8. Poetry N' Rhythm - a monthly open-mic event where musicians, artists, storytellers etc. are invited to share their talent. Anyone else think this sounds a lot like some Celtic Colours events?
9. Nicole Carson Bonilla: A Cowgirl's Legacy - a personal storytelling of one family's western experience. Hunley says it best, "every community contains characters with unexpected and even surprising stories. These life histories provide commentary and new viewpoints on historic narratives and changing community cultures."
10. Echoes of the Past Cemetery Tours - costumed volunteers portray people who are interred in the cemetery and share their life stories with participants. I've played one of these characters and also hear about this happening in multiple NS communities.
11. Star Parties - community stargazing! As simple or as complex as you want, provided someone can help people read the sky, and come up with a few simple activities and/or challenges. 

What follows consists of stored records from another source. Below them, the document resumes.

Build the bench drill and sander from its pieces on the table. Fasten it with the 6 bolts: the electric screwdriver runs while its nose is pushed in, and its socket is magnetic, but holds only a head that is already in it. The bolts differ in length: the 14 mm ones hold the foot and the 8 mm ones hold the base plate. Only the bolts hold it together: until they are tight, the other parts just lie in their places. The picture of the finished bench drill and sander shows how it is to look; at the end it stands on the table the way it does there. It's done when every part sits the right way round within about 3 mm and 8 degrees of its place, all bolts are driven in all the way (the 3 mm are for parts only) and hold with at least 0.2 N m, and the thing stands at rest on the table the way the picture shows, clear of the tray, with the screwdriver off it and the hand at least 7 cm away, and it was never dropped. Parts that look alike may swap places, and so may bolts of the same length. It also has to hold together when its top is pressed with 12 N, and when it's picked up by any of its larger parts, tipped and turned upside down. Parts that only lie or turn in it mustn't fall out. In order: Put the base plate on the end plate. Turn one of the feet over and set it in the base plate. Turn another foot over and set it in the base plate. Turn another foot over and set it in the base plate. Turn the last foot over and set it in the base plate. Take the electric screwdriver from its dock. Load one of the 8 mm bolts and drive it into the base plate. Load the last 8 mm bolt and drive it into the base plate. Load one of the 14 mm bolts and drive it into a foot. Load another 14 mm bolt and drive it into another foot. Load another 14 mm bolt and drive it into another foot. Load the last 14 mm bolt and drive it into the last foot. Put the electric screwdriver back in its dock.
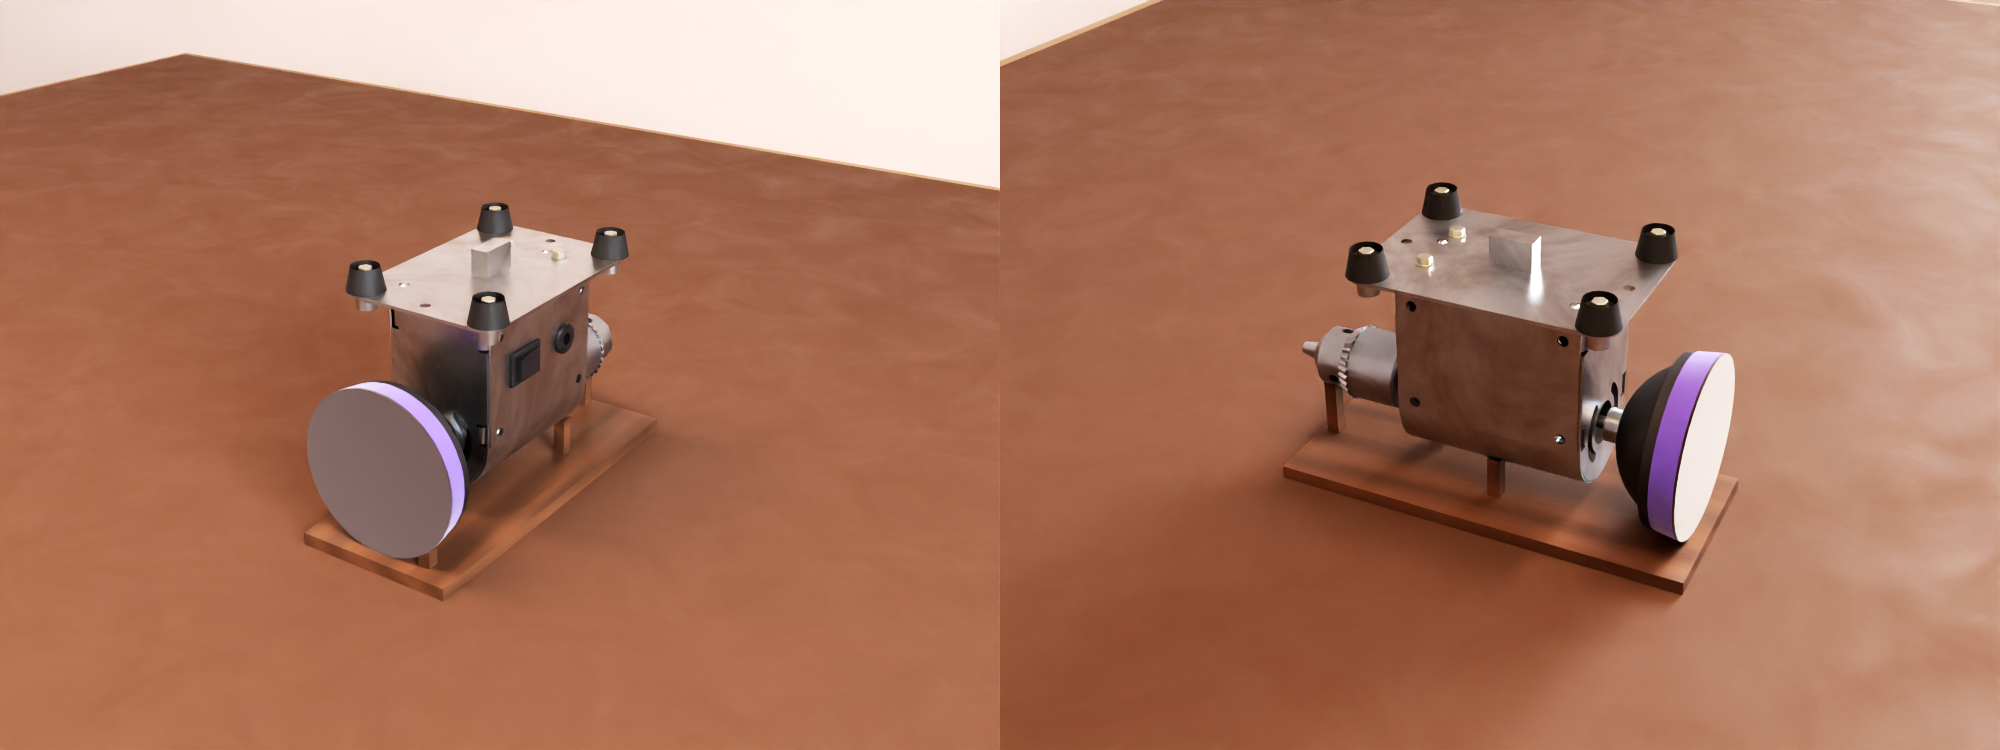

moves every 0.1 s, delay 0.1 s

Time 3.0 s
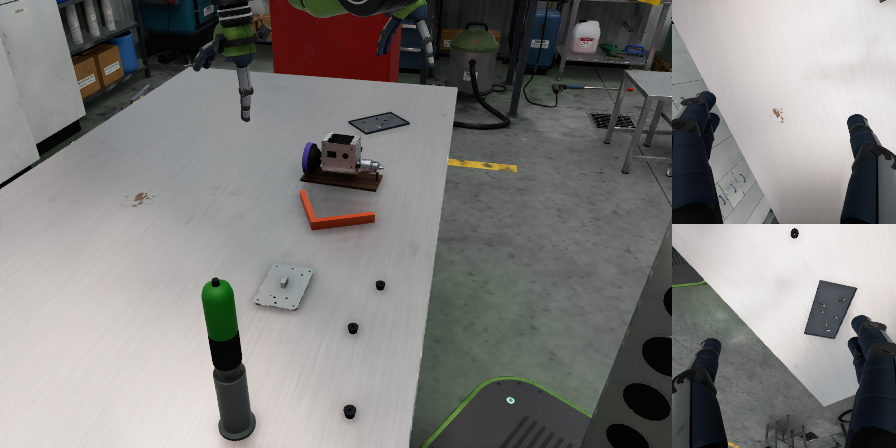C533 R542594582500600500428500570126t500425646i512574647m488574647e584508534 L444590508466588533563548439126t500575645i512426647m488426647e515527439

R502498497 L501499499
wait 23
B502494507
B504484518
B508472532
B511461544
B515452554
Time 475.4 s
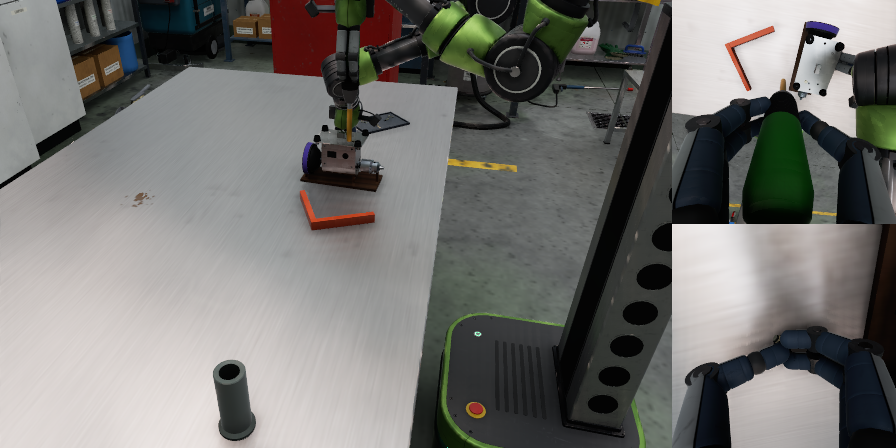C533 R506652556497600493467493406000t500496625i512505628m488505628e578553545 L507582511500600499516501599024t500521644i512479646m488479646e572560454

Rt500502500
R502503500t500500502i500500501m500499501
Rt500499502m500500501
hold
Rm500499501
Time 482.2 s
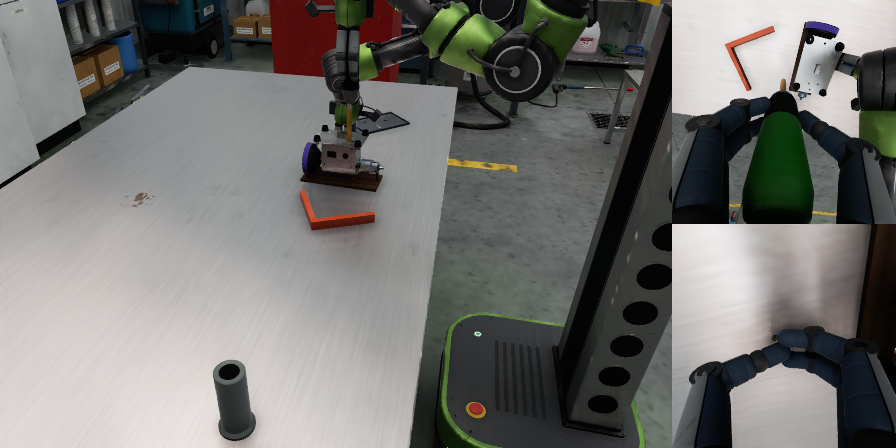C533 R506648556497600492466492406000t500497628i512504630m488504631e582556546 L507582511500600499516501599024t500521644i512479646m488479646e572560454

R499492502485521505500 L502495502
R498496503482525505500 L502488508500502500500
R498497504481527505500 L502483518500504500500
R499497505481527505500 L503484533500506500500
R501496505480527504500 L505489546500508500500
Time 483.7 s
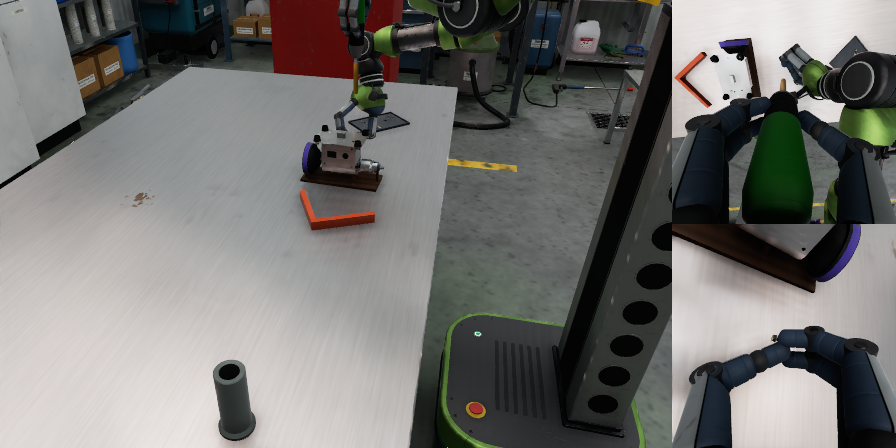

12. Veterans Day Program - similar to the cowgirl legacy above, this program invites veterans to share their stories and experiences, and create their own personal shadowbox exhibit.
13. Yule Log Hunt - a community scavenger hunt, where people solve local history riddles to find the hiding spot of the log. The yule log could be swapped out for almost any sort of identifiable local item.

So those are my highlights. I hope they sound interesting. 
If you want to have a sneak peek, there is a preview available through Google Books.